Hoje é domingo. Daqui a umas horas, dois canais generalistas vão enfrentar-se em mais um duelo de programação. A novidade é que, desta vez, não vão esgrimir casas com gente de reputação duvidosa, nem ficção nacional de baixo custo.
Às 14h, a TVI estreia um produto Spielberg intitulado
"Terra Nova". Uma família recua 85 milhões de anos no tempo para salvar o mundo. Ficção científica, efeitos especiais, mistério. Só o custo do episódio piloto daria para comprar um banco português daqueles muito aflitinhos (14,5 milhões de dólares).
Às 14h45, a SIC lança
"Pan Am", uma série mais em conta, também muito na berra porque pretende ser um "Mad Men" passado na aviação comercial dos anos 60. Hospedeiras sensuais, mas pouco sexo e nada de tabaco que a Disney não permite essas poucas vergonhas.
Novidades:
- São duas séries fresquinhas (estrearam nos Estados Unidos no fim de Setembro).
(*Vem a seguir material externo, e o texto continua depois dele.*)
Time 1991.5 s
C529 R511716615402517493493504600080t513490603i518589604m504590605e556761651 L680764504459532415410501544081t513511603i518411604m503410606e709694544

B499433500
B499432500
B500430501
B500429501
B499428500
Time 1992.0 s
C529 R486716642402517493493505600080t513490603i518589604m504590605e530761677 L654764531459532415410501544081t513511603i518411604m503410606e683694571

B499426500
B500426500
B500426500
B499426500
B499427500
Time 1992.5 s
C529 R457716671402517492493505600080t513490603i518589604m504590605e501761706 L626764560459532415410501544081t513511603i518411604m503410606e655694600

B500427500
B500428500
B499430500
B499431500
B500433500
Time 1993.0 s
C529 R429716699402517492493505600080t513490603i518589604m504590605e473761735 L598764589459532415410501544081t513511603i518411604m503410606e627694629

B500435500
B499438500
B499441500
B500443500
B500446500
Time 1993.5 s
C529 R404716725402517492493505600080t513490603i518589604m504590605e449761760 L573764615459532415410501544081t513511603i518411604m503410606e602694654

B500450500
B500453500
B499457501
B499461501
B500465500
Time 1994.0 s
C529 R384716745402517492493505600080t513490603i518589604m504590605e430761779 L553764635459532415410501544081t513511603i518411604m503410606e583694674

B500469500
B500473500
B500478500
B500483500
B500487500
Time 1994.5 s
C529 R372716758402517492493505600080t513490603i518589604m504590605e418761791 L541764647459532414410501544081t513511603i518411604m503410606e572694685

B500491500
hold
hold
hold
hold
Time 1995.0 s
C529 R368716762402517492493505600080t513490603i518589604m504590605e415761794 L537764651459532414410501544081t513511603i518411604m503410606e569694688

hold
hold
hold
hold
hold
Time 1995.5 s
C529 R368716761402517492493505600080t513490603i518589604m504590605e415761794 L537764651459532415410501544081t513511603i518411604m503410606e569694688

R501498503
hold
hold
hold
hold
- Estão a sair nas generalistas em primeiro lugar.
- Não foram recambiadas para a madrugada de um dia de semana.
Não é a primeira vez que temos séries de topo no início da tarde de fim de semana das generalistas. Assim de repente lembro-me do "Prison Break". Admito que hajam outros exemplos.
O que chama a atenção é a frescura do produto em causa e o facto de haver uma marcação cerrada entre ambos os canais. Isto, numa altura em que o
share diário do cabo superou o do maior canal generalista.
Ou seja, aumentou o número de espectadores a migrar para a oferta alternativa do cabo, com maior variedade, outro tipo de progrmação e
breaks publicitários mais curtos.
É preciso ver se esta tendência se manterá quando a crise financeira nos cair em cima com toda a força (cortar nos serviços pagos de televisão será uma das primeiras reacções do povo à rasca). De qualquer forma, hoje, a situação é esta: nota-se uma saturação do modelo de programação dos canais privados, SIC e TVI (a RTP é um caso à parte porque atravessa uma fase de reestruturação) e há uma fuga para o cabo onde os canais de séries lideram.
Em teoria, a migração começa pelo topo da pirâmide, ou seja, pelos portugueses urbanos, com maior poder de compra - em teoria os que mais interessam aos anunciantes. A melhor forma de combater esta tendência é oferecer produto superior ao da concorrência. Séries mais frescas e com maior impacto.
Será esse o objectivo destas estreias?
(
O pior é mesmo ter de gramar com 15 minutos de anúncios. Felizmente existem as boxes que permitem gravar tudo e passar por cima dos spots aborrecidos que uns tipos compraram a peso de ouro. A vida é boa, às vezes.)